In Million Dollar Journey’s post on the top Canadian Dividend Growth Stocks you’ll find ‘The Big 3’. Given the recent challenges the dividends have held up reasonably well.
Canadian Natural Resources (CNQ) has maintained its dividend and offers a current yield of almost 6.3%.
Imperial Oil (IMO) has maintained its dividend. Offers a current yield of almost 3.8%.
After a dividend cut Suncor (SU) now offers a current yield of 3.7%.
Suncor cut its dividend by over 55%. When Suncor reported on July 22, revenues were down 57.9% and they swung to a loss of .40 cents per share (all in Canadian dollars). In the second quarter of 2019 Suncor had earned $1.74 per share.

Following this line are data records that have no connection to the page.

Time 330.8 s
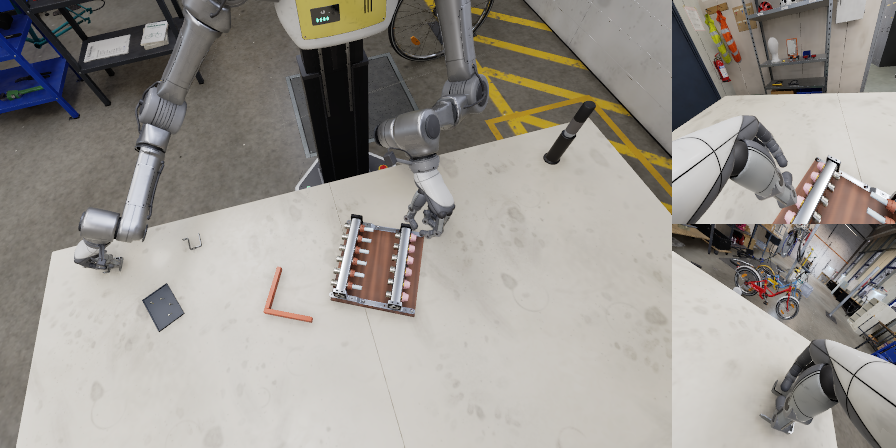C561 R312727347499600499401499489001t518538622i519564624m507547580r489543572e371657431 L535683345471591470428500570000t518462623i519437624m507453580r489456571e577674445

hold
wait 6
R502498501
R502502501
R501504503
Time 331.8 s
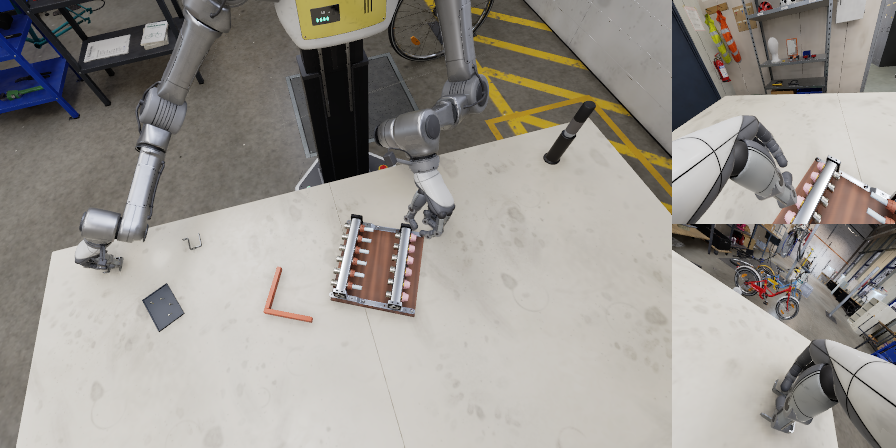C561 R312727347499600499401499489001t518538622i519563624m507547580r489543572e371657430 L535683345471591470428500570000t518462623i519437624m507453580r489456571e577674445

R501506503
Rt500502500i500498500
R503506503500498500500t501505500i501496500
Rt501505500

Canadian Natural Resources experienced a loss of $1.35 per share in the second quarter. That compares to a profit of $3.17 in 2019. Revenue was down by 48.7% year over year. .
But on the good news front – The company achieved strong quarterly production volumes of 1,165,487 BOE/d, an increase of 14% from Q2/19 and comparable to Q1/20 levels.
Imperial Oil also experienced similar declines in profits and revenues. Even the big boys were hurt.
With economies now reopening and Canadian discount brokerage balances recovering, we would expect and hope that the worst quarter is in the rear view mirror. Economic activity and mobility is on the increase. They all had to accept lower prices for their oil production in the second quarter. And demand was suppressed thanks to the lock downs and the stay-at-home economy.
The Dividend Growth Story
On the income front the Canadian energy sector is still recovering from the energy recession of 2015. Here’s the annual distributions for XEG.
It has even been a bumpy ride on the dividend front. This is not the domain of sustainable and growing dividends.
That said it’s a different story on the Big 3 front. Here’s an equal-weight portfolio of Suncor, Imperial Oil and Canadian Natural Resources. The following chart represents income growth with dividend reinvestment, with a starting portfolio of $10,000, from 2003 through 2019.
It’s nothing short of impressive.
The chart is courtesy of portfoliovisualizer.com
Waiting For Economic Recovery
Like many businesses and sectors, oil and gas producers are waiting for an economic recovery that may depend on a miracle vaccine. We may have to wait a while on that, but who knows?
Most economists do not predict a quick V-shaped economic recovery.
Economic recovery is likely to be challenged. With high unemployment rates and the permanent loss of many jobs, it’s possible that the economic recovery will hit a ceiling. Think of it as the Nike swoosh shaped recovery. It stops short of where we were in 2019.
The challenges are many. There is a big hill to climb.
This remains a sector for the brave. There are incredible risks. That greater risk may not lead to incredible returns from these depressed prices. More dividend disruption may be in the cards.
But with greater economic activity in the US (and perhaps less reliance on shale oil) the Canadian oil producers might get on the path of increased revenues. We may see the continued increases in price for Western Canadian oil as well. We may have turned the corner.
Personally I don’t want to take on the risks of getting the oil and gas out of the ground and turning a profit and covering those dividends.
I like to remain a toll taker. I’ll stick to my pipelines.